WASHINGTON — Forty years after the Rev. Martin Luther King Jr.’s death, Washington still remembers the history King made there.
Engraved on the steps below Abraham Lincoln’s statue are King’s four most famous words: “I have a dream,” spoken fifty years before on those very steps.
In 1963, he was one of the six main organizers of the March on Washington, a rally for civil rights for African-Americans.
More than 200,000 people participated in the march held on the National Mall.
It was during that rally that King delivered his legendary “I Have a Dream” speech.
During a pause in his speech, Mahalia Jackson, a gospel singer sitting behind King, called to him to tell them about his dream, which sparked the impromptu speech.
Further down the mall, along the basin of the Potomac, lies a memorial commemorating King’s mark on Washington and the impact he has had on American history.
“The theme of the memorial is ‘Out of the mountain of despair, a stone of hope,'” said John McCaskill, a park ranger.
The theme is taken from the words of his “I Have a Dream Speech.”

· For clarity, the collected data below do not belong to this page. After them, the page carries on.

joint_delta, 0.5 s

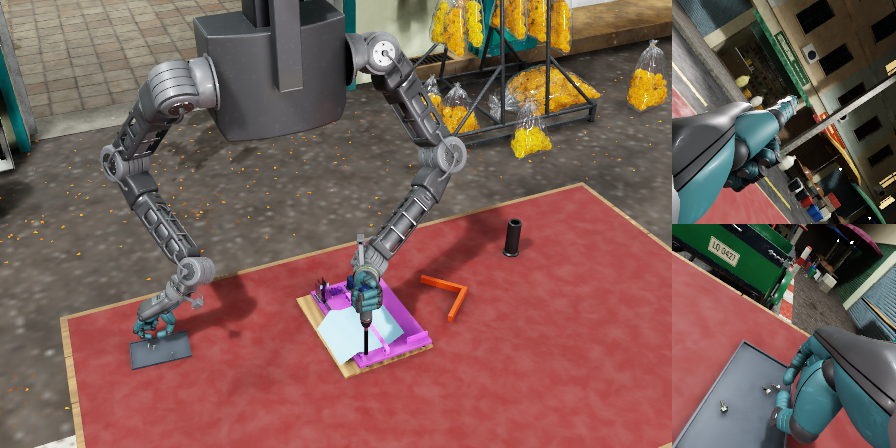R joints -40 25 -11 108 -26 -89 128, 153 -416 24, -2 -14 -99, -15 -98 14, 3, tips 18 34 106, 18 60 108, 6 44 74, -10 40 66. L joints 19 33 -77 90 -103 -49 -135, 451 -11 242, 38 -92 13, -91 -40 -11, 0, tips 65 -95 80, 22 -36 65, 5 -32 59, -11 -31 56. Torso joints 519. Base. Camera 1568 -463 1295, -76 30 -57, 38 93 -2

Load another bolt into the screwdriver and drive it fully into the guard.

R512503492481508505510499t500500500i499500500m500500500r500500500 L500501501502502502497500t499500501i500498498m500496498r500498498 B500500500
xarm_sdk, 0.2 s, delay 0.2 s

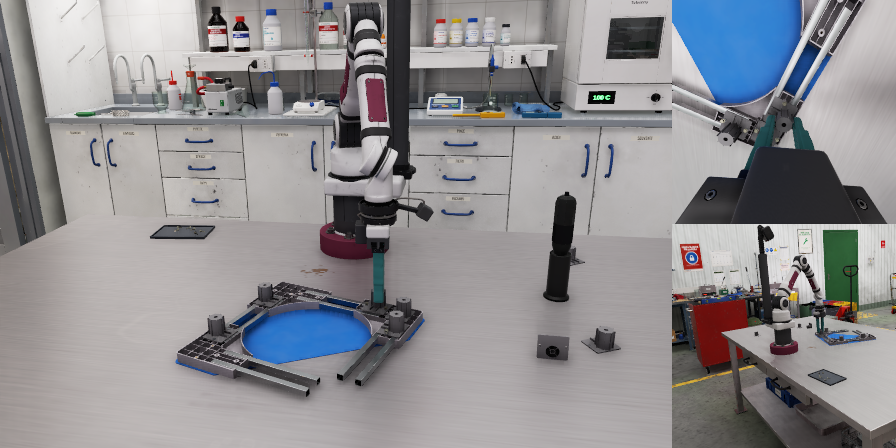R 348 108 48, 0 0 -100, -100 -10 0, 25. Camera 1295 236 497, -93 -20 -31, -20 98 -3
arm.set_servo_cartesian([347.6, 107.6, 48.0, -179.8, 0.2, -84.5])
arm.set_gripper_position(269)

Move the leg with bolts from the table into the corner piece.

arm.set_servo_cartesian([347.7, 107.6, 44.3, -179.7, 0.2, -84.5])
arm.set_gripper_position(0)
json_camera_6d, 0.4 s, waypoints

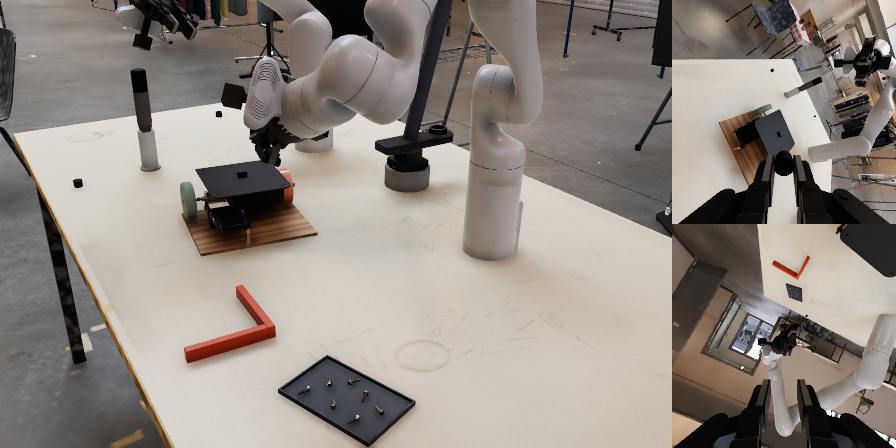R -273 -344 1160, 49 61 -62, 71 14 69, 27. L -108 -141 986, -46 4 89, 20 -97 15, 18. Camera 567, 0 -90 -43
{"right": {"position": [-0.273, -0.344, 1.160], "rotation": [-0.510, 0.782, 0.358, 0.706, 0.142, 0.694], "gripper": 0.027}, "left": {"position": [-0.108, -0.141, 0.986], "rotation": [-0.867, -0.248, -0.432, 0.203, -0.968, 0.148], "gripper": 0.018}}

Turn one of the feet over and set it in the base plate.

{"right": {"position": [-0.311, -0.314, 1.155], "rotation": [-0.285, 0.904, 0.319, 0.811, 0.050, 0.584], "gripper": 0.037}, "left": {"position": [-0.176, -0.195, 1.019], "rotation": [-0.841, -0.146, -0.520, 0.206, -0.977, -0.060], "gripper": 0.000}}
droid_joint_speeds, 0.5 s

The Martin Luther King Jr. Memorial was opened in 2011 to commemorate King and his vision of freedom, democracy and opportunity for all.
“It’s humbling to me, just realizing the power of the spoken word can inspire people to be better and do better,” McCaskill said.
As well as a statue of King, the memorial features a wall of quotes from some of his speeches, including one given at the National Cathedral four days before his death, in which he quoted the song, “We Shall Overcome.”
The National Park Service is currently featuring a tour called “Dr. King Comes to Washington” about King’s time in the city.